The program has to detect all occurences of the needle in the haystack. It should take the needle and the haystack as input, and output the positions of each occurence, as shown below. The suggested implementation is the KMP algorithm, but this is not a requirement. However, a naive approach will probably exceed the time limit, whereas other algorithms are more complicated... The choice is yours.
Input
The input consists of a number of test cases. Each test case is composed of three lines, containing:
- the length of the needle,
- the needle itself,
- the haystack.
The length of the needle is only limited by the memory available to your program, so do not make any assumptions - instead, read the length and allocate memory as needed. The haystack is not limited in size, which implies that your program should not read the whole haystack at once. The KMP algorithm is stream-based, i.e. it processes the haystack character by character, so this is not a problem.

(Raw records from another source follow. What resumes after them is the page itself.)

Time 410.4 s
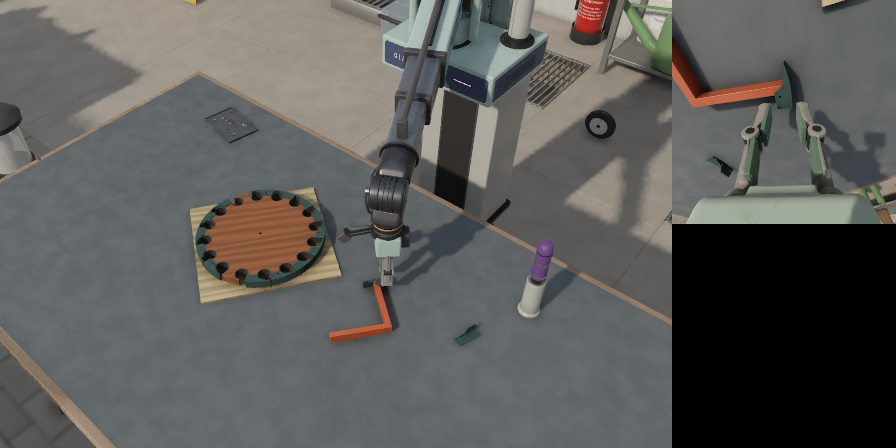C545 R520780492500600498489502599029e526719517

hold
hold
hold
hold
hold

The test cases come one after another, each occupying three lines, with no additional space or line breaks in between.
Output
For each test case your program should output all positions of the needle's occurences within the haystack. If a match is found, the output should contain the position of the first character of the match. Characters in the haystack are numbered starting with zero.
For a given test case, the positions output should be sorted in ascending order, and each of these should be printed in a separate line. For two different test cases, the positions should be separated by an empty line.
Example
Sample input: 2 na banananobano 6 foobar foo 9 foobarfoo barfoobarfoobarfoobarfoobarfoo
Sample output: 2 4 3 9 15 21
Note the double empty line in the output, which means that no match was found for the second test case.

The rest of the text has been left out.